I’ve always felt that the Chinese concept of chi, rudely rendered as life force, is perhaps the key to the spiritual life—no matter what our constitution. Four strangers, all from different parts of the world—in a time before English became a world language—met at a tavern and decided to journey together. Some days later they came across an orchard, and all four cried out in delight. One saw cherries, another one les cerise, a third one die kirschen, a fourth called them cseresnye. They saw the same fruit—a sweet red berry with a stone in the middle. The Asian chi or qi, ki, or gi is another’s baraka, the third person’s grace, a fourth traveler’s prana, and so on.

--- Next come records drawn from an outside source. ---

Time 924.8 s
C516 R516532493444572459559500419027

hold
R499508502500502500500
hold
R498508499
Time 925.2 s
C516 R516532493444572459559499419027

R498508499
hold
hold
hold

Why does chi flow more readily in the desolation of the desert, on the peak of rocky mountains? Because the distractions of the world have been minimized. Our genuine happiness derives from increasing and concentrating the flow of grace; unhappiness rises when this flow is rapidly dispersed or blocked by endless distractions. The modern error is to confuse baraka with ordinary life energy of the sort we get from carbohydrates. If it were only that, mere over-eating would make us saints. The wisdom of the traditions lies in recognizing that this energy is of another dimensionality, above that of the coarser kind. It is subtle but, when present, of tremendous potency. In very concentrated form it will cure ills spontaneous and more, much more…

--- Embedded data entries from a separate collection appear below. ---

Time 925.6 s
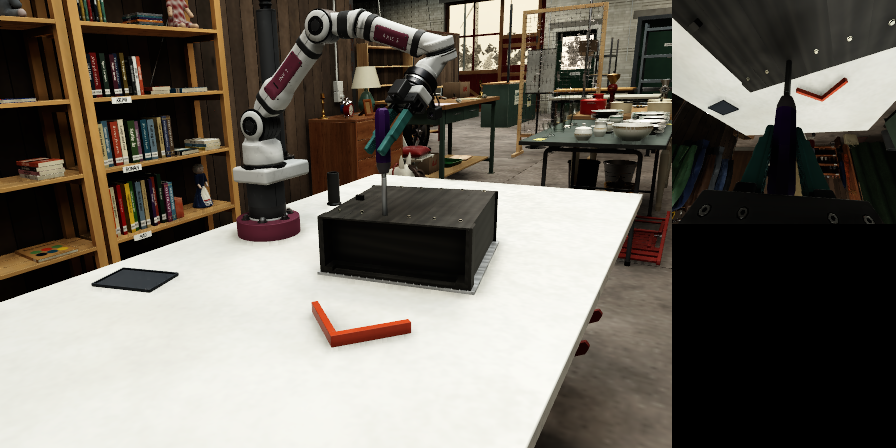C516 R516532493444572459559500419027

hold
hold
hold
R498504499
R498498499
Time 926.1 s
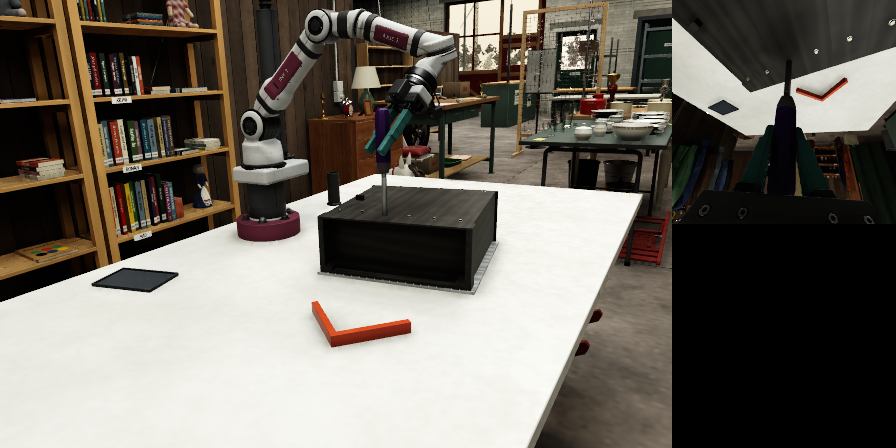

The key to spiritualizing action seems to be concentration. The key to concentration is detachment—not in the sense of withdrawal but in the sense of presence. This demands the cultivation of a peculiar sort of duality within ourselves. We must be present to ourselves while simultaneously attending to the action before us. This may sound weird and contradictory, but it isn’t. What we must detach from is identification with the constant upwelling of emotional reaction to anything and everything. It is that automatic commentary of our habit selves—sometimes a whisper, sometimes a shouting, sometimes rage, sometimes hysteria—which actually distracts us. Action only requires seeing the facts, understanding them, selecting the right action—and then doing it. Without commentary. When the phone rings just as we start typing a sentence, the mind shouts, God dammit! I hope that’s not…whatever. A centered self, a concentrated self, a self that has prepared itself in the morning with appropriate meditation—renewed at intervals—will simply…pick up the telephone. The three dots I placed there stand for an inward pause, a conscious breath to suppress the shouting; it’s a reminder.

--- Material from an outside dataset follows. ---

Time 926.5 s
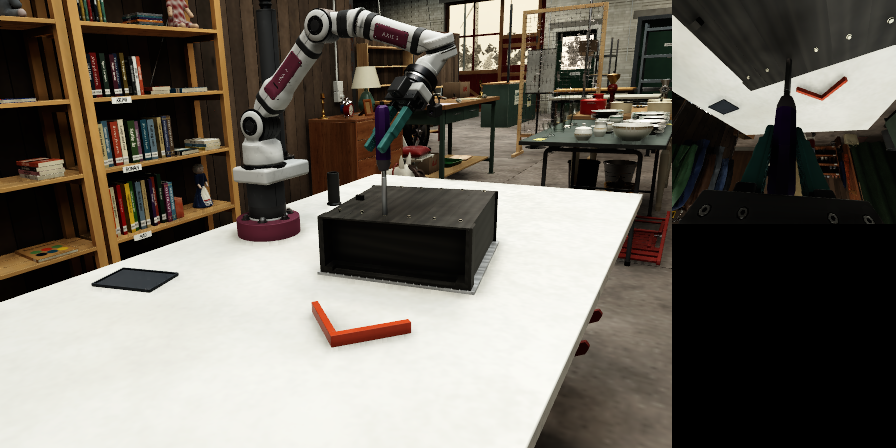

Yes, yes, already. But it’s hard. — And it is. But in a real sense the distractions are all internal. What’s out there is just the bombardment of facts. The distraction arises when we let them—distract us. From our intention. Our intention to act. We want to focus on something—and therefore, interrupted, we lose our focus. The trick is not to lose our focus even in the midst of interruptions. The result of this, if assiduously cultivated, is that the atmosphere will cool. The mind will become more disciplined. Slowly. Gradually. The flow of chi will increase, less of it will be blown away into the winds of emotion. We will become more efficient. The lower self is in many ways quite like an animal and requires long and tedious training—and retraining. And again.

My own experience is that practices of this type wear out after a while. As I succeed in organizing my own action better, as things calm down, I tend to ease up on the discipline and then over days I gradually slip back into bad habits. But the upside is that each succeeding effort is more successful, and even in these matters habits do build, not least the habit of just clearing the desk when I feel myself getting hysterical—putting the To Do list aside, overcoming the terror and panic of doing so—and beginning all over again with a session of reminders and a forcible recall of what it’s all about. It works—if we do. We learned that last motto, years ago, from Laura Huxley.

I’ll have more to say on this subject. The whole reality of chi and grace has many more interesting aspects. The teachings of Montessori were centered on natural concentration as a “normalizing” phenomenon. I’ll get to it. It’s on the To Do list.